1

Sample: I have a partitioned table with DDL below in Glue catalog:

CREATE EXTERNAL TABLE `test`(
  `id` int, 
  `data` struct<a:string,b:string>)
PARTITIONED BY ( 
  `partition_0` string)
ROW FORMAT SERDE 
  'org.openx.data.jsonserde.JsonSerDe' 

The underlying data in S3 is json files with varying schema meaning that some elements may not exist in some files but exist in other.

In the this sample partition_0='01' contains json file with all elements:

{"id": 1,"data": {"a": "value-a", "b": "value-b"}}

The file in partition_0='02' does not contain element data.b:

{"id": 1,"data": {"a": "value-a"}}

Issue: When I create DynamicFrame in Glue (I use Python), its schema depends on the data that I query. If I include the data from partition_0='01' then all elements are present in the schema.

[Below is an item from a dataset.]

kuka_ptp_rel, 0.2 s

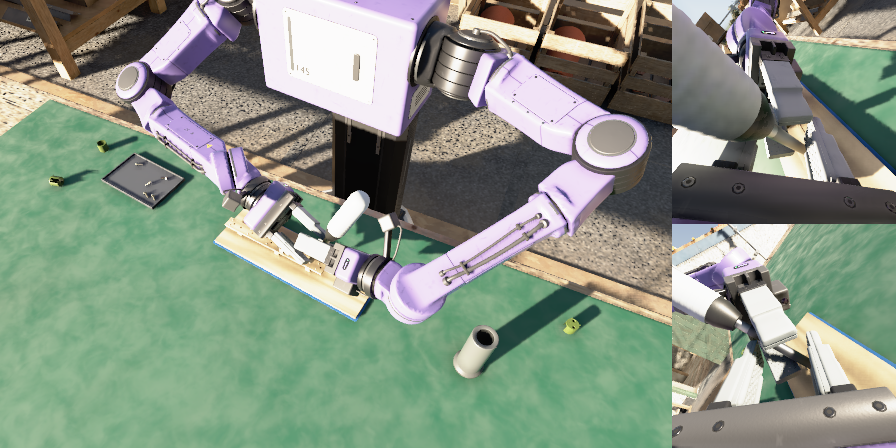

id_partition_predicate="partition_0 = '01'"
print("partition with 'b'")
glueContext.create_dynamic_frame.from_catalog(database = glue_source_database, table_name = "test", push_down_predicate = id_partition_predicate).printSchema()

partition with 'b'
root
|-- id: int
|-- data: struct
|    |-- a: string
|    |-- b: string
|-- partition_0: string
print("both partitions")
glueContext.create_dynamic_frame.from_catalog(database = glue_source_database, table_name = "test").printSchema()

both partitions
root
|-- id: int
|-- data: struct
|    |-- a: string
|    |-- b: string
|-- partition_0: string

If I query only data from partition_0='02' then element data.b does not exist in the DynamicFrame schema even though it exists in the table definition.

print("partition without 'b'")
id_partition_predicate="partition_0 = '02'"
glueContext.create_dynamic_frame.from_catalog(database = glue_source_database, table_name = "test", push_down_predicate = id_partition_predicate).printSchema()


partition without 'b'
root
|-- id: int
|-- data: struct
|    |-- a: string
|-- partition_0: string

Question: How create DynamicFrame or DataFrame that always contains all elements from the Glue table's schema?

Thanks in advance!

Leonid
  • 11
  • 2

1 Answers1

0

Came up with this solution:

id_partition_predicate="partition_0 = '02'"
dyf = glueContext.create_dynamic_frame.from_catalog(database = glue_source_database, table_name = "test", push_down_predicate = id_partition_predicate)
dyf.printSchema()

df=dyf.toDF()
try:  
    df = df.withColumn("b", col("data").getItem("b"))
except:
    df = df.withColumn("b", lit(None).cast(StringType()))
df.show()

Output:

root
|-- id: int
|-- data: struct
|    |-- a: string
|-- partition_0: string

+---+---------+-----------+----+
| id|     data|partition_0|   b|
+---+---------+-----------+----+
|  1|[value-a]|         02|null|
+---+---------+-----------+----+
Leonid
  • 11
  • 2